Pea aphid and M. truncatula performance
Plants of Mt genotypes, M. sativa and V. faba were each infested with five (1–2-day-old) nymphs of one of the eight pea aphid clones, and enclosed in a perforated plastic bag. For each aphid clone, ten replicate plants of each host genotype were used. After 8 days, the number of adult aphids surviving and the number of nymphs produced by surviving adults were counted on each plant. Infested plants were also assessed for presence or absence of visual phenotypic symptoms especially chlorosis (pale, yellow or yellow-white leaves, interveinal yellowing of leaves) and necrosis (brownish or whitish spots or patches on the leaves) after 8 days. Data were recorded as presence/absence of symptoms for each plant. As aphid positions on plants were not controlled, no analysis of local versus systemic host responses was attempted.

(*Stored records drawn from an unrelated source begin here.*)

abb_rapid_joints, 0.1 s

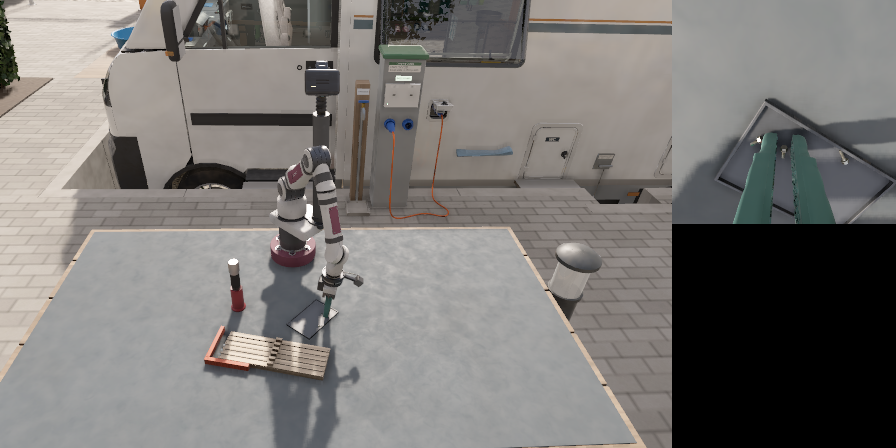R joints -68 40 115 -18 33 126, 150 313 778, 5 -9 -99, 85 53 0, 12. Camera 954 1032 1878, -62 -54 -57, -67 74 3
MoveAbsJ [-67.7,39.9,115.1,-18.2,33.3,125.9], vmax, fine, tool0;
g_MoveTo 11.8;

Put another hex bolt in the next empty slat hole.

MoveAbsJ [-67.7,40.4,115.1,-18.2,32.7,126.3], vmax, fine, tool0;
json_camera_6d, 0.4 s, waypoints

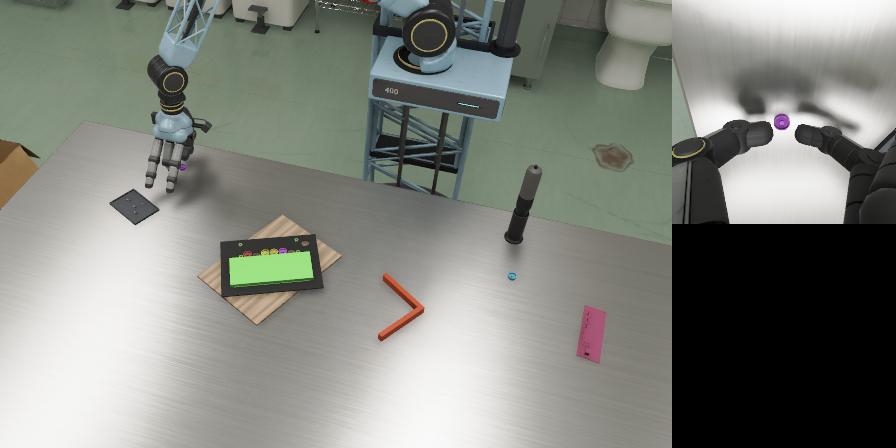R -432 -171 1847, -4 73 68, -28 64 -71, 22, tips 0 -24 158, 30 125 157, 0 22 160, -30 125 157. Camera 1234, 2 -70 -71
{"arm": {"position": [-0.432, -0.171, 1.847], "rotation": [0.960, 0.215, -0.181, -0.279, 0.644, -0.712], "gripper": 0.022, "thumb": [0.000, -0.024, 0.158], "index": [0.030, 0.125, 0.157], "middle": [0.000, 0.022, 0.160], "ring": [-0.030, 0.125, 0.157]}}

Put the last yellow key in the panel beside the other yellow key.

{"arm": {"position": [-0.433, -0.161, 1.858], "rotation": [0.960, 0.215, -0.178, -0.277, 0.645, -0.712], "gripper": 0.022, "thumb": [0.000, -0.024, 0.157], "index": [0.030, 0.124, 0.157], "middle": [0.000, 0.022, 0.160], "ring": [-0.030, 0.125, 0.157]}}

Mean relative growth rate (MRGR)
Nymphs aged 3–4 days were individually weighed on a microbalance (Mettler-Toledo MX5) before each was placed onto the youngest, fully expanded trifoliate leaf of a 3-week-old plant. One aphid was placed per plant to allow individual growth rates to be calculated. Twenty replicates of each plant genotype were used for each aphid clone. The weights of all surviving aphids were measured again 3 days later, and numbers surviving were noted. The MRGR was calculated using the following formula (Radford, Reference Radford1967; Leather & Dixon, Reference Leather and Dixon1984):
$${\rm MRGR = (log}W_{{\rm final}} - {\rm log}W_{{\rm original}} )/(t_2 - t_1 ),$$
where W original is the weight at time t 1 and W final is the weight at t 2, t 1 is the time of initial measurement; t 2 is the time of final measurement, in this case 3 days later.
Statistical analysis
Hierarchical bi-clustering analysis was applied to datasets for survival, reproduction, chlorosis and necrosis, using the Statistixl 1.9 Add-in package within Excel. The aim was to provide visualizations of these complex datasets, and to enable interpretations of data beyond that achievable from univariate ANOVA and multiple pairwise correlation approaches. Groupings of performance and phenotypic data can potentially be used to infer genotypic relationships among aphid or host types. Reproduction data had a significantly skewed distribution and values were square root transformed prior to clustering in order to generate more equalized variances. Chlorosis and necrosis % values were arcsin square root transformed for clustering. Pearson R pairwise correlation matrices are given for all datasets in Supplementary tables S1–S3, except for host genotype correlations for chlorosis and necrosis, where several asymptomatic genotypes precluded calculation of a complete matrix. Distance metrics and clustering routines were selected on basis of the maximal cophenetic correlations between the dendrogram distances and the original unmodelled pairwise data correlations (Supplementary table S4). For survival data, the Euclidean distance metric and the Lance & Williams flexible clustering method were applied with combinatorial variables α1=α2=0.625; β=−0.25; γ=0. For all other datasets, the squared Euclidean distance was applied with clustering by Ward's minimum variance method (Everitt, Reference Everitt1980). Relationships between aphid survival and host phenotypic responses were assessed from Pearson's correlation coefficients on arcsin square-root transformed data (Supplementary table S5). Analysis of MRGR was done by two-way ANOVA in Graphpad Prism 5.0 (Supplementary table S6). Significance comparisons were done using Tukey's post-hoc test.
Results
Species-wide virulence and resistance relationships
Based on the different sites and host species from which the aphid clones were originally collected, and the wide range of host germplasm, we predicted substantial diversity in aphid–host compatibility responses across the 200 combinations tested. In addition to 23 Mt genotypes, we included the close relative M. sativa from which several of the aphid clones were collected, and also the universal pea aphid host, V. faba. ANOVA indicates that most of the variation in aphid performance is associated with aphid and host genotypes and with genotype × genotype interactions (table 3)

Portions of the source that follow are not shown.